Subimos ao terceiro andar, onde aconteciam as assembleias gerais, e os operários chegaram a dormir em piquetes. Centenas de cadeirinhas voltadas para um palco, uma galeria por cima. "A única coisa que mudou foi essa tela. Antigamente era um pano que descia para as projecções."

No piso térreo está Zelinha, a vender camisetas do PT e da transição Lula-Dilma: "Valeu Lula!", "Bem-vinda Dilma!", "Dilma, guerrilheira não mais, guerreira sempre!", "Lula para sempre, nosso companheiro presidente!", "Sem medo de ser mais feliz!"

Está com 61 anos, Zelinha, pequena e risonha, e foi com ela que cresceram os filhos de Lula. Já era funcionária do sindicato quando ele chegou, "muito gente boa, muito companheiro, muito humilde". Começou a tomar conta dos filhos, além da faxina da casa. "Trabalhava aqui à tarde e de manhã ia lá dar uma força a casa dele. Era uma casinha muito humilde. Contando com o Marcos, que é filho da Marisa, tinha três crianças e depois veio o caçula, Luís Cláudio, que eu cuidei desde o umbigo. O Marcos é que sempre puxou mais ao pai que não é de sangue. Então eu arrumava a casa, e a Marisa cuidava do almoço e da roupa."

Depois houve o momento em que Lula foi preso pela ditadura, 31 dias. "Foi complicado. Eu chegava lá em casa às seis da manhã e saía à uma da tarde. Era eu e o Frei Betto cuidando das actividades humanitárias, das reuniões, e de dar apoio à família."

O contraponto desse momento, décadas depois, foi a eleição de Lula: "Era tudo o que a gente queria na vida. Ele era um peão assim, viu?" Aponta para um rapaz de t-shirt e jeans. "O Lula era desse jeito, simplezinho, mas nem tinha jeans, era calça de brim, e ainda arregaçava para não sujar, porque só tinha uma.

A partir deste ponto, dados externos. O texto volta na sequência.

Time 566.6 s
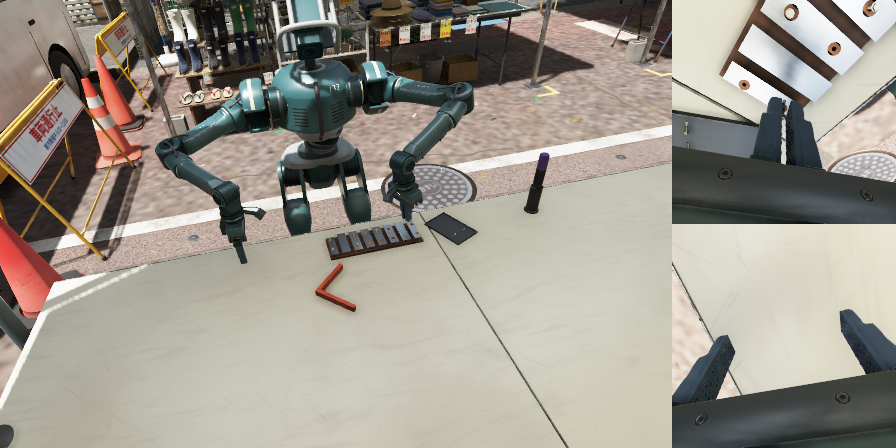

Hoje tem tanta roupa que nem sabe o que tem, mas é o mesmo Lula humilde. Aquilo é um abençoado de Deus. Tudo o que ele pede, diz: "Por favor, querida.." Se pede a um companheiro: "Por favor, querido..." Isso é muito importante. Geralmente, as pessoas têm vergonha de falar "por favor". Ele é especial. O pouco que mudou é não estar no nosso meio."

Quando vem, vai sempre falar com ela. No último comício da campanha, abriu falando dela. ""Tão vendo a Zelinha lá, gente?"", imita Zelinha. ""Conheço ela desde os anos 70. Era faxineira do sindicato. Namoradeira, hiii, não vou nem falar..." É como se fizesse uma higiene mental. Porque convive com tanta gente chique que quando chega perto da gente quer fazer uma terapia."

E não vai ficar deprimido quando deixar o poder?

"Não, porque fez tudo o que queria", acredita Zelinha. "No dia 1, vou à casa dele levar um abraço e um beijo, falar tudo o que não pude quando ele era Presidente." Na parede, há todo um mural de fotografias de Zelinha com Lula. "Ele ainda valoriza a minha bodeguinha..."

Voltando a sair de ónibus, sucedem-se as igrejas evangélicas como a Igreja Mundial do Poder de Deus, que anuncia "Terça-feira do Milagre Urgente".

Tem um milhão de habitantes, São Bernardo. Uma cintura maior que Lisboa.